I worked for universities for several years. One thing I noticed is that students often didn't know all of their options and suffered unnecessarily as a result. Medical grounds might allow you to defer for a year without penalty for instance (universities are heavily unionized, so mental health is a big thing - your students union should be able to give you advice on this kind of thing for your specific institution). If a deferral is not for you, you would probably get reasonable adjustments on exams and deadlines; take some of the pressure off.

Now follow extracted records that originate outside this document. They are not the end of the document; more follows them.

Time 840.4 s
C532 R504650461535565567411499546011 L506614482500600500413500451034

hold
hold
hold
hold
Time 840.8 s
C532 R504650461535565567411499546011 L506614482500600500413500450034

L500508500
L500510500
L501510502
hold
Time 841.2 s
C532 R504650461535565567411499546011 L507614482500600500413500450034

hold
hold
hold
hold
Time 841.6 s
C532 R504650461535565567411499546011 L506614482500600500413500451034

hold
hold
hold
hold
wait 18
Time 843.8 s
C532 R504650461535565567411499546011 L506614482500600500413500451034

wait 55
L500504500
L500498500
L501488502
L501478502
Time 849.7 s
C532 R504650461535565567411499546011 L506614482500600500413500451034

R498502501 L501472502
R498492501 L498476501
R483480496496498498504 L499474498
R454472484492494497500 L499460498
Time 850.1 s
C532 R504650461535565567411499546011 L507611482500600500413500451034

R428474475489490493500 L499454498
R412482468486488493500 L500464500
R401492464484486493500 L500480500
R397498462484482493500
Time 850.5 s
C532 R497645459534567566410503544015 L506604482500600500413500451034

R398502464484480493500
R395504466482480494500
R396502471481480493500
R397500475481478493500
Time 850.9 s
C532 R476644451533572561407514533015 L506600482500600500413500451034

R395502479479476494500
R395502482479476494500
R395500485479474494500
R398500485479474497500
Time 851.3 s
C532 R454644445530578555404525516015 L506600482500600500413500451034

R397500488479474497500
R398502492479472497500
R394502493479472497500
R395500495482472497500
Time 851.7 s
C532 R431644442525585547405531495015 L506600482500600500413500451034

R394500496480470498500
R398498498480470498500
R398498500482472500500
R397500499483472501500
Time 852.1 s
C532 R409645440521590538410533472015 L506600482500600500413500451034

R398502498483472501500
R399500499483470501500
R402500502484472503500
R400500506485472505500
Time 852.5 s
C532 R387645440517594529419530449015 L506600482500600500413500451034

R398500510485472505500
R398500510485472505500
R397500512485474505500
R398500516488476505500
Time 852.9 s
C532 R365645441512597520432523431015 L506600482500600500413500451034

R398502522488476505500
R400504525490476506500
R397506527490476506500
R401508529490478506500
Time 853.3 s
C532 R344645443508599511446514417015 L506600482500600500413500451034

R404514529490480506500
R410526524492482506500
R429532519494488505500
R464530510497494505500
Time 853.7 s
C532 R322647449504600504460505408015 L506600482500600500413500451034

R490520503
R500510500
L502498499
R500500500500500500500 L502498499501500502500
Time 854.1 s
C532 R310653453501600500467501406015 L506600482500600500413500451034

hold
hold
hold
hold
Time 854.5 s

The requirement of medical evidence can sometimes be met by speaking to a university counselor for an initial consultation; it might differ for smaller universities, but larger ones usually have some kind of medical school, even if it is at a different campus for that uni, you might be able to access that - keep in mind that they will have met many students like you with very similar issues).

The disrupted sleep pattern is rather serious; not only does it enhance the effects of anxiety in some people, it disrupts the brain's ability to store and synthesis information efficiently. That needs to be dealt with. When you see a Doctor, please be sure to emphasise your sleep loss, its a very important symptom and they need to know about it.

May I ask which subject you are studying?